¡Ay, chicas! Acabo de bajar del yate privado de ese millonario, el corazón me late a mil. Soy Carmen, masajista top en clubs exclusivos de Marbella. Él, Alejandro, un pez gordo de las finanzas, tuvo un accidente con su Ducati en las curvas de la Costa. Hombro dislocado, rodilla jodida. Su asistente me contrató para sesiones VIP en su yate anclado en la bahía. Cuero italiano por todos lados, olor a sal marina mezclado con su colonia cara. Champán Dom Pérignon enfriándose en cubitera de plata.
Llego la última sesión, viernes al atardecer. Sol poniente tiñe el mar de naranja. Él en boxers, tumbado en la camilla de masaje, cubierta de toallas de hilo egipcio. ‘Carmen, hoy duele más la cadera’, dice con esa voz grave, ojos clavados en los míos. Le unto aceite de argán, caliente, que huele a jazmín exótico. Manos en su hombro, noto músculos tensos bajo piel bronceada. Miradas que se cruzan, él muerde labio. ‘Más fuerte… sí, ahí’. Mi mano baja por su espalda, roza el elástico del boxer. Pausa. ‘¿Estás bien?’, pregunto, voz ronca. ‘Mejor que nunca’, responde, sonrisa lobuna.
La tensión sube en la cabina de lujo
Sigo con la pierna, levanto su rodilla. Dedos suben por muslo, casi toco su paquete. Él gime bajito. ‘Perdona… es que…’. ‘Shh, relájate, es normal’. Bajo el boxer un poco, por el músculo glúteo. Olor a hombre, sudor limpio y aceite. La cabina se cierra, asistente se va a tierra. Ahora solos, espacio VIP nuestro. Puerta con pestillo, luces tenues, jazz suave de fondo. ‘Camárgate un poco’, le digo, y él obedece, culo en pompa. Mi coño palpita ya, bragas húmedas contra seda.

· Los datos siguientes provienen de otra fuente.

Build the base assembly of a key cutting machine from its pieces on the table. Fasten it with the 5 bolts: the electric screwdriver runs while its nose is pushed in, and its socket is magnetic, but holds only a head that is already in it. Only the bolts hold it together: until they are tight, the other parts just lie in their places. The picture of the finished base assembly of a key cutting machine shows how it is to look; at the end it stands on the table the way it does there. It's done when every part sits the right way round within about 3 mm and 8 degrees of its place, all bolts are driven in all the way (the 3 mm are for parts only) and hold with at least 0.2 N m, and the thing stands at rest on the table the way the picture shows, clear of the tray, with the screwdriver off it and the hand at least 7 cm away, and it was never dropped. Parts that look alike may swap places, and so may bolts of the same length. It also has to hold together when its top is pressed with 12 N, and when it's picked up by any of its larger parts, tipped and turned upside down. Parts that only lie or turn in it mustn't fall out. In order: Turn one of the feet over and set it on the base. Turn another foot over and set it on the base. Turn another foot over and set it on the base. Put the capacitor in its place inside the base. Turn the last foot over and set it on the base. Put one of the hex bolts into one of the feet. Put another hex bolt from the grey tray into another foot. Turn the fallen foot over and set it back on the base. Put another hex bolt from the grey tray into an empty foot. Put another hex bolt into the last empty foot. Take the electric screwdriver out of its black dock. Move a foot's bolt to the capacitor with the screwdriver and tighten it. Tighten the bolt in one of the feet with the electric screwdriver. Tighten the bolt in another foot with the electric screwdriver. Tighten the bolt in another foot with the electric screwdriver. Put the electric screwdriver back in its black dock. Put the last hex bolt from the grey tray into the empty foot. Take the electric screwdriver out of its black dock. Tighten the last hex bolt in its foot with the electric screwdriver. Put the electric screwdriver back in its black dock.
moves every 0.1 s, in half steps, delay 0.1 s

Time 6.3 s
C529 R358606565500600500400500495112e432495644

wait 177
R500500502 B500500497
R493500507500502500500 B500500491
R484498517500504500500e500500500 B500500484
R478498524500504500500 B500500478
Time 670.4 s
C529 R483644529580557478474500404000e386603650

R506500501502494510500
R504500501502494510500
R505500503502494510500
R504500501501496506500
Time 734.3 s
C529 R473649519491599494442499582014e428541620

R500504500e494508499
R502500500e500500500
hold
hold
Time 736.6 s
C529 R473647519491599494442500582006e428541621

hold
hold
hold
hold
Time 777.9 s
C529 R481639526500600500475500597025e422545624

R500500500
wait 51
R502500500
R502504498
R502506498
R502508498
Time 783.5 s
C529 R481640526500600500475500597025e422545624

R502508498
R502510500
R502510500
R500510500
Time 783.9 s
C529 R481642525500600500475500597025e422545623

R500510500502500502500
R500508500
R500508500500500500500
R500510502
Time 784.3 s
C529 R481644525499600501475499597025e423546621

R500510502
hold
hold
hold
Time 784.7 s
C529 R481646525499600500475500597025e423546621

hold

El pitido del temporizador suena, pero lo ignoro. ‘Espera, tengo tiempo extra para ti’. Le giro, boxer abajo del todo. Polla semi-dura, gruesa, venosa. ‘Joder, Alejandro…’. Él me mira: ‘¿Quieres?’. Asiento, me subo el vestido de satén negro. Quitamos todo. Sus manos en mis tetas, pezones duros como piedras. ‘Fóllame ya’, susurro. Me tumba en la camilla, boca en mi cuello, mordiscos. Baja a mis tetas, chupa fuerte, muerde. ‘¡Sí, así!’. Manos en mi coño, depilado, labios hinchados. Dedos dentro, dos, tres, chapoteo. ‘Estás chorreando, puta cachonda’.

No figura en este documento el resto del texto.